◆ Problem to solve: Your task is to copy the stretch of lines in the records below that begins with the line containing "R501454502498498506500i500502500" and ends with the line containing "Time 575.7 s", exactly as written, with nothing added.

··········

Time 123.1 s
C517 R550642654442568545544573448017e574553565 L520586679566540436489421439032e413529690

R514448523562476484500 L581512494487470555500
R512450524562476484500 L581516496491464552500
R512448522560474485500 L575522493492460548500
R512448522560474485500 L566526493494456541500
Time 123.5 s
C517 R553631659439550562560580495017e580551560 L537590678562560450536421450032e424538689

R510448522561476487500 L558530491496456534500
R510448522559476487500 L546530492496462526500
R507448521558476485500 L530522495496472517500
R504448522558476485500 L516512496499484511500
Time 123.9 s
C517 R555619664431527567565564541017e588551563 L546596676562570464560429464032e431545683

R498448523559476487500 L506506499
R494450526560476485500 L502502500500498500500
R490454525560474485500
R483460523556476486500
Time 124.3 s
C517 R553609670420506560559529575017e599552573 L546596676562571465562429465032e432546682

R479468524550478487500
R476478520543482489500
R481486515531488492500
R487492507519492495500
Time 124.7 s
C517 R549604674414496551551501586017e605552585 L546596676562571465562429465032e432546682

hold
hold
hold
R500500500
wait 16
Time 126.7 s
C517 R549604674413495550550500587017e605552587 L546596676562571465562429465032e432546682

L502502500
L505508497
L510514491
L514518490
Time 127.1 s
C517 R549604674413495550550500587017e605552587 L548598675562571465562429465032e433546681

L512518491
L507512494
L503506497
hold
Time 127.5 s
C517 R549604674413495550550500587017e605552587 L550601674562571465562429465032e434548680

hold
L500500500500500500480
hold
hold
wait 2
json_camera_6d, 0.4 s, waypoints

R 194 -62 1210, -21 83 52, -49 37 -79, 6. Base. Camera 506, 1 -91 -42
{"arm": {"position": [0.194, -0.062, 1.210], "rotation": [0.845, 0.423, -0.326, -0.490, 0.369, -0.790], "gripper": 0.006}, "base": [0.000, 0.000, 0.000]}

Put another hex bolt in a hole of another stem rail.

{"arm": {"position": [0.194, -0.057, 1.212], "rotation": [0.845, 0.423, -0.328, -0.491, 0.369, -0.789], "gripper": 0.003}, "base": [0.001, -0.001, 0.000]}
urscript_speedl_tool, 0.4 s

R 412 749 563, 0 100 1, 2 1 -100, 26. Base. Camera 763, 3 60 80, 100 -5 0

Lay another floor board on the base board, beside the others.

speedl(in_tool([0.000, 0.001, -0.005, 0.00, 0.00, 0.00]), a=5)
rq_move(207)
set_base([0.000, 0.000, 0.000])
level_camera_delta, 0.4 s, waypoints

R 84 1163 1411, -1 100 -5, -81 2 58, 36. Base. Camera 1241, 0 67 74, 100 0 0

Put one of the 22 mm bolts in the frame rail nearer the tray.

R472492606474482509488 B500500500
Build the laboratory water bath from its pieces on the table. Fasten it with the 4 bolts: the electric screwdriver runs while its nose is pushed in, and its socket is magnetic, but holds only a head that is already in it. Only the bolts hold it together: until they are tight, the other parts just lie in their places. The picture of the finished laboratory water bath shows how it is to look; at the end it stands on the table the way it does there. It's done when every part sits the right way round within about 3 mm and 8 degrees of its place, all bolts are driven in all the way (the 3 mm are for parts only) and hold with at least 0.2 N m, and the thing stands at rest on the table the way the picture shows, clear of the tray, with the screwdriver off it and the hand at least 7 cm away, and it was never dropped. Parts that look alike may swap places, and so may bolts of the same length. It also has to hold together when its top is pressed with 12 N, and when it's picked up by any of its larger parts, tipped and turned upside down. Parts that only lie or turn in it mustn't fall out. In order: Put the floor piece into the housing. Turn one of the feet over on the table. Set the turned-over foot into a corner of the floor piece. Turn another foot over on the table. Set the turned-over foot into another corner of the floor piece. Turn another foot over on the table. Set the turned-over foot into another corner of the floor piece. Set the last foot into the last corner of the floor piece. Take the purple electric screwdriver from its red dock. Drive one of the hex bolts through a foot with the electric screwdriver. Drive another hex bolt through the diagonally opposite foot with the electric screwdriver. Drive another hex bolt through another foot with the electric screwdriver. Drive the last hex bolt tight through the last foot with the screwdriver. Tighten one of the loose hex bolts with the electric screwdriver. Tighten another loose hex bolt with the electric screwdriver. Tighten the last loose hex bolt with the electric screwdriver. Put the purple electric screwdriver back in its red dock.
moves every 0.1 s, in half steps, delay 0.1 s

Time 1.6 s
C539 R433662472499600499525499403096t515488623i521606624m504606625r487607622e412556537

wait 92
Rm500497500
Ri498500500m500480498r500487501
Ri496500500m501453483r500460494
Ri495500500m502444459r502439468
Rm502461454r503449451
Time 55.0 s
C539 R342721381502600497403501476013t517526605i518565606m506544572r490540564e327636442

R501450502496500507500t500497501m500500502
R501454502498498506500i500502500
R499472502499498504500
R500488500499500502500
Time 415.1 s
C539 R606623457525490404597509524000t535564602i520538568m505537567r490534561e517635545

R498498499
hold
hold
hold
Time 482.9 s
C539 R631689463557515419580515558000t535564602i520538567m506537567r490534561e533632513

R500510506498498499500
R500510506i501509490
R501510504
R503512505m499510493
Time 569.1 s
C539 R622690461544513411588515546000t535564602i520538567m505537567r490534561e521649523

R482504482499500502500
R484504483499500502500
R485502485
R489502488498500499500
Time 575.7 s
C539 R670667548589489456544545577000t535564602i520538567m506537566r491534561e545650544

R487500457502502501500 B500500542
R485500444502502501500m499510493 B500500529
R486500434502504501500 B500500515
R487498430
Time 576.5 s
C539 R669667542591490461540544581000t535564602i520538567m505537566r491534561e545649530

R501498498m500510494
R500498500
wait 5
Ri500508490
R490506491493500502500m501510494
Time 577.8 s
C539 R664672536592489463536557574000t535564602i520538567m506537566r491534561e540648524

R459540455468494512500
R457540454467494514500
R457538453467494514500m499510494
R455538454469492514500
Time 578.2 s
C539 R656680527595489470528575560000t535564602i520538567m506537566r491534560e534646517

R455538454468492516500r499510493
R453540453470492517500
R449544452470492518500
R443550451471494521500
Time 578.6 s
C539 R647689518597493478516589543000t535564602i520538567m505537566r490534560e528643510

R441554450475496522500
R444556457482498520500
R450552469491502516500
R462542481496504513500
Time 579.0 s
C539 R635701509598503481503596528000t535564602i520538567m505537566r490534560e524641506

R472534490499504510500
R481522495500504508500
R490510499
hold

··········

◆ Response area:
R501454502498498506500i500502500
R499472502499498504500
R500488500499500502500
Time 415.1 s
C539 R606623457525490404597509524000t535564602i520538568m505537567r490534561e517635545

R498498499
hold
hold
hold
Time 482.9 s
C539 R631689463557515419580515558000t535564602i520538567m506537567r490534561e533632513

R500510506498498499500
R500510506i501509490
R501510504
R503512505m499510493
Time 569.1 s
C539 R622690461544513411588515546000t535564602i520538567m505537567r490534561e521649523

R482504482499500502500
R484504483499500502500
R485502485
R489502488498500499500
Time 575.7 s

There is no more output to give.